Oxalic acid and oxalates are toxic. Mouse oral LD502000~0mg/kg.
【Purpose】
Bleach is used to bleach wood and wheat straw to make the wood and wheat straw shiny and uniform in color. It is also used to bleach food. However, after bleaching, the remaining oxalic acid must be washed away;
Metal treatment agent. Use this product solution to wash the surface of ferrous metal or non-ferrous metal to form a smooth oxalate film, which can protect the workpiece and extend its life;
Used as dyeing auxiliaries, decontamination and bleaching; aluminum salts and antimony salts of oxalic acid can be used as mordants; in the production of anti-wrinkle and anti-shrink fibers
This product is used as a catalyst; anodizing agent. Aluminum anodization can produce a thicker coating, which is hard and corrosion-resistant; a photographic agent; a tanning agent; a chelating agent to extract rare metals;
Organic intermediates for preparing oxalamide, oxalate, oxalate ester, etc.; pharmaceutical raw materials.
【Preparation method】
[1]: Oxalic acid anhydrous [2]: Oxalic acid dihydrate
(1) React carbon monoxide with sodium hydroxide at 2MPa and 150°C to generate sodium formate. After concentration, it is heated to ℃ and dehydrogenated to generate sodium oxalate, which can then be acidified with sulfuric acid [1].
(2) It can be produced by using ethylene glycol as raw material, performing liquid phase catalytic oxidation with air at 120°C, and then recrystallizing and purifying [1]. Or use mixed acid (30% ~ 40% sulfuric acid + 20% ~ 25% nitric acid) and vanadium pentoxide to catalyze oxidation. At this time, it can be carried out at a lower temperature (50 ~ 70°C).
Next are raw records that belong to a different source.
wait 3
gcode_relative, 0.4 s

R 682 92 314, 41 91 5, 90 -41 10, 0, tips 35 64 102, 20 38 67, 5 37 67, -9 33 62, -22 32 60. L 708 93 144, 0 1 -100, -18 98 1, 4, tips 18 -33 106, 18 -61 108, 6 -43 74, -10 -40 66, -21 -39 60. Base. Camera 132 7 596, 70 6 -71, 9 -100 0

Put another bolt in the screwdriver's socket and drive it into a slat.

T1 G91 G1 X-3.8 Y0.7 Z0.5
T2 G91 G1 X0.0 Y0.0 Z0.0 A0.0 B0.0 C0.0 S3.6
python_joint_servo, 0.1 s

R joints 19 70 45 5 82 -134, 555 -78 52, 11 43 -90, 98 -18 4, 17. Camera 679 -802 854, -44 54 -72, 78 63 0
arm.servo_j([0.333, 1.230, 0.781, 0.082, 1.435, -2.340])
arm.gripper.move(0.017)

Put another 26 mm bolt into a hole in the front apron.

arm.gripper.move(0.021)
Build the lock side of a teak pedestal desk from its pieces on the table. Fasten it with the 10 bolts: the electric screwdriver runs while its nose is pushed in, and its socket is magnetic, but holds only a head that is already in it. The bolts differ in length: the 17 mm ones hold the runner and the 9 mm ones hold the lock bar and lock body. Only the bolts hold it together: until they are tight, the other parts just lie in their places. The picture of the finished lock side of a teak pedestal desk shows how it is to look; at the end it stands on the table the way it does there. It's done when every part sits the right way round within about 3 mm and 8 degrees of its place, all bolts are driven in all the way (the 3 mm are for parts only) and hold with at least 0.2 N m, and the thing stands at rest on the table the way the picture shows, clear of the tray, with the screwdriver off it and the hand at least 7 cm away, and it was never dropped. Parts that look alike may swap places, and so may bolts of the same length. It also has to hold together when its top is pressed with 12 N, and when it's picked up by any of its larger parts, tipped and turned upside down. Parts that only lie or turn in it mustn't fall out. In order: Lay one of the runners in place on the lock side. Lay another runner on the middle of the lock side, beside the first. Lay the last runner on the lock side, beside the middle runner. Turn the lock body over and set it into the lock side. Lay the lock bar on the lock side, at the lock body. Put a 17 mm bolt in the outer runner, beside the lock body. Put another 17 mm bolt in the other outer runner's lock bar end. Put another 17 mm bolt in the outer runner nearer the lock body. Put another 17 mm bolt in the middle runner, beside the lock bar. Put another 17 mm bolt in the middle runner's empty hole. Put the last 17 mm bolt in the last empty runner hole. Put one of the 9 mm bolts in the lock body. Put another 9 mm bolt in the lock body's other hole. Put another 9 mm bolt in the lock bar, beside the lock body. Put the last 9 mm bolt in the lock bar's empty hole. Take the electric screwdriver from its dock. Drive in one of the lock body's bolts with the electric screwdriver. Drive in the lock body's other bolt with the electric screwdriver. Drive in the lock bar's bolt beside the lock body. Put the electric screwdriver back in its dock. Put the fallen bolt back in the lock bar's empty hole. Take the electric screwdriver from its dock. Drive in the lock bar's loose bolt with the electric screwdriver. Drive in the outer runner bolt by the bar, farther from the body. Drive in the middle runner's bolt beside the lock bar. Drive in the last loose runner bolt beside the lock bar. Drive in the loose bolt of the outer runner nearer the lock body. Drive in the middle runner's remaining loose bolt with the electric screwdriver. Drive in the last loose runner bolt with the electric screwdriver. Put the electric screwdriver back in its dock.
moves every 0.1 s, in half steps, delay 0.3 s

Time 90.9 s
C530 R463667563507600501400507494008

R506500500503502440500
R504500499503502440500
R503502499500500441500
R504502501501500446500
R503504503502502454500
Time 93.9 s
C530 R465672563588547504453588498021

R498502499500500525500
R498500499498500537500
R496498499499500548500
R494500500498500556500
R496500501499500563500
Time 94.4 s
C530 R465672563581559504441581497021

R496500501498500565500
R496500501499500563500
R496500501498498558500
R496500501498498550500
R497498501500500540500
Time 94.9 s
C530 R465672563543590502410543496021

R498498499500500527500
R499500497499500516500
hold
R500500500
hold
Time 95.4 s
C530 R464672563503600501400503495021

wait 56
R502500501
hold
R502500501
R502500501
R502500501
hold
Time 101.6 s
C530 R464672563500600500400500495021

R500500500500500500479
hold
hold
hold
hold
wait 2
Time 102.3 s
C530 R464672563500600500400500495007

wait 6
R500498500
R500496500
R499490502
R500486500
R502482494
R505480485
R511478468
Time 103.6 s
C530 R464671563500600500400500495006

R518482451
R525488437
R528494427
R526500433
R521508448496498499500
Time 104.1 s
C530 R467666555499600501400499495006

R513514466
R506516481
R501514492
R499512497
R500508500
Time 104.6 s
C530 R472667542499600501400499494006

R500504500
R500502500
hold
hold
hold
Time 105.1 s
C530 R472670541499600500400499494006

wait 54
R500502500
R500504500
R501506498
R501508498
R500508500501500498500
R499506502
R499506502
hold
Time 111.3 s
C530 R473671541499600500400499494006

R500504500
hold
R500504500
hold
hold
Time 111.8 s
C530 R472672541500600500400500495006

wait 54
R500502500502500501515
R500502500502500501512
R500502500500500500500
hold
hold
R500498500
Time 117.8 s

(3) Using carbohydrates as raw materials, such as corn starch, cassava starch, potato starch, corn cobs, molasses, etc., it can be produced by oxidizing it with nitric acid at 70-80°C [2]. C6H12O6+12HNO3→3[2]+3H2O +3NO+9NO2
(4) Use propylene as raw material, oxidize it with nitric acid (or mixed acid) to generate α-nitropropionic acid, and then oxidize it with air [1].
(5) Use wood chips as raw materials, fuse soda lime at 250-280°C to generate oxalate, leaching with hot water, concentrating, crystallizing, and finally recrystallizing, it can be produced [2].
(6) It can also be prepared by fermentation of corn starch.
(7) It can be produced by using ethylene and glyoxal as raw materials and oxidizing it with nitric acid [1].
(8) It can be produced by using acetylene as raw material and palladium as catalyst [1].
(9) Using carbon monoxide, oxygen and water as raw materials, it can be prepared by reacting in ethanol medium under the action of palladium catalyst at 1.0~1.5MPa and 115℃ [1].
(10) Use corn cobs as raw materials to produce furfural (see this article for the preparation method), and then use concentrated nitric acid to oxidize furfural at 75-85°C [2].